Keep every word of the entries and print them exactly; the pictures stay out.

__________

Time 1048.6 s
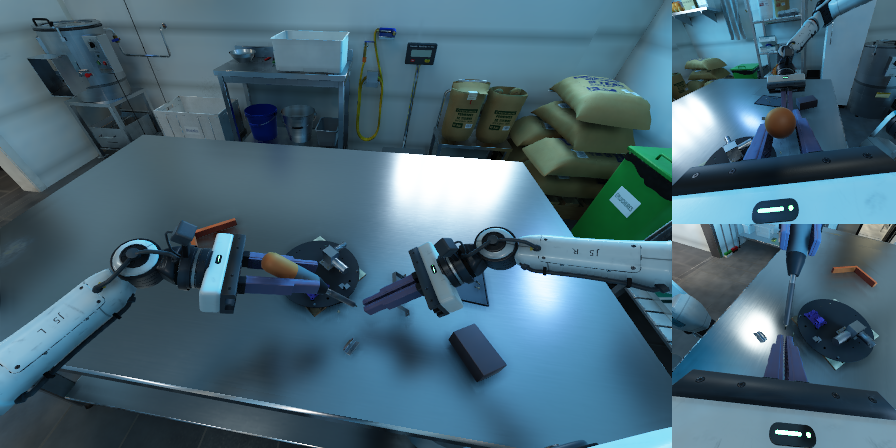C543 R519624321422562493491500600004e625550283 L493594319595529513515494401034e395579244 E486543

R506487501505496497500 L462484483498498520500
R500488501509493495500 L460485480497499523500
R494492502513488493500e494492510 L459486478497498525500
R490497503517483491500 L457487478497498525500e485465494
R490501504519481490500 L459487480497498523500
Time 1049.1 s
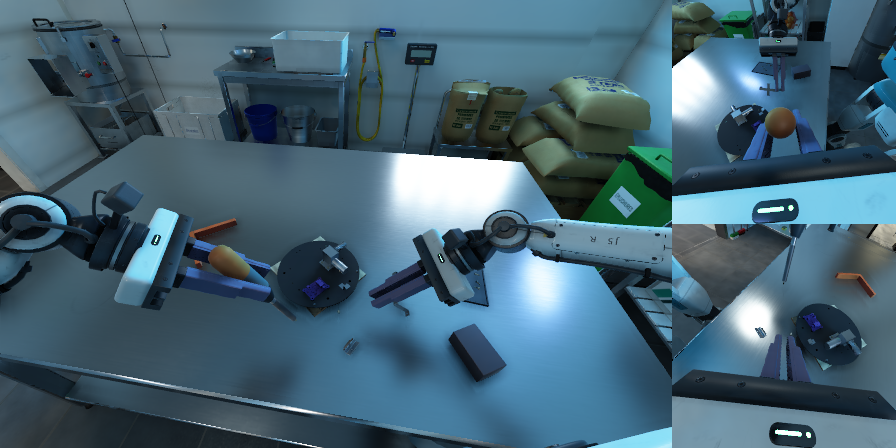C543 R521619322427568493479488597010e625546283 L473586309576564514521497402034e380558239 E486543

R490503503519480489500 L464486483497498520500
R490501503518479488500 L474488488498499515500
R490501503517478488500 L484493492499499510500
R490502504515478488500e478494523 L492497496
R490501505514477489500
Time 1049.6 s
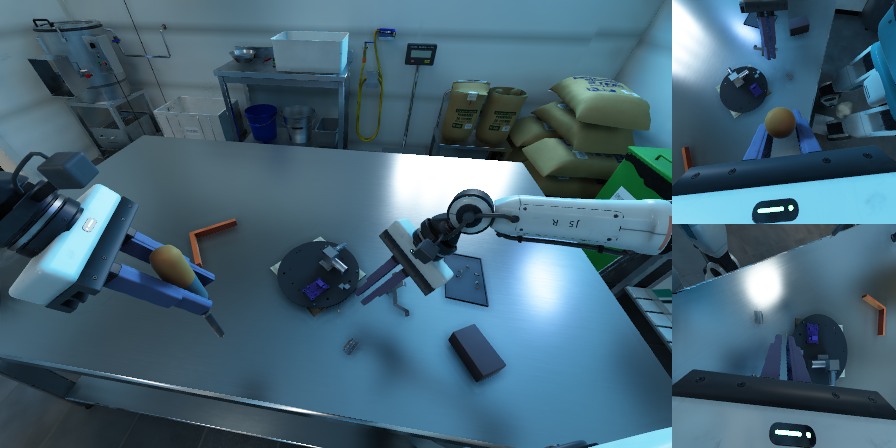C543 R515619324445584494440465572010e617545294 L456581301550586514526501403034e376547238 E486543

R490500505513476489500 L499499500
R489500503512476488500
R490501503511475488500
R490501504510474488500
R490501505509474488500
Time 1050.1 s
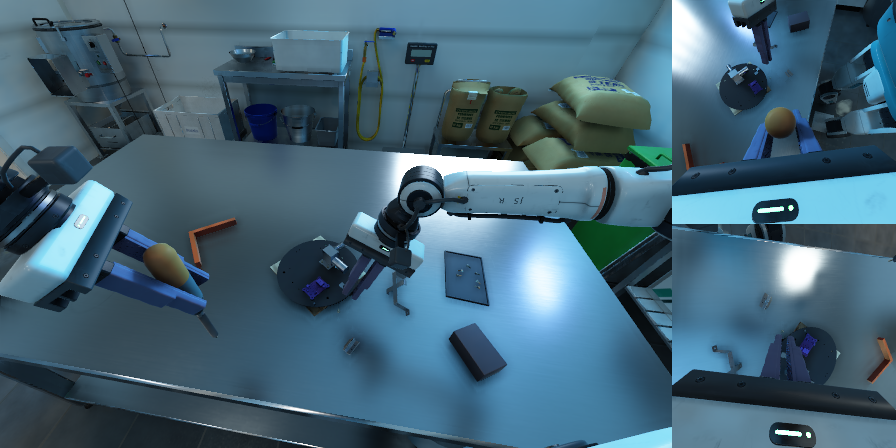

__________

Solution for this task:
Time 1048.6 s
C543 R519624321422562493491500600004e625550283 L493594319595529513515494401034e395579244 E486543

R506487501505496497500 L462484483498498520500
R500488501509493495500 L460485480497499523500
R494492502513488493500e494492510 L459486478497498525500
R490497503517483491500 L457487478497498525500e485465494
R490501504519481490500 L459487480497498523500
Time 1049.1 s
C543 R521619322427568493479488597010e625546283 L473586309576564514521497402034e380558239 E486543

R490503503519480489500 L464486483497498520500
R490501503518479488500 L474488488498499515500
R490501503517478488500 L484493492499499510500
R490502504515478488500e478494523 L492497496
R490501505514477489500
Time 1049.6 s
C543 R515619324445584494440465572010e617545294 L456581301550586514526501403034e376547238 E486543

R490500505513476489500 L499499500
R489500503512476488500
R490501503511475488500
R490501504510474488500
R490501505509474488500
Time 1050.1 s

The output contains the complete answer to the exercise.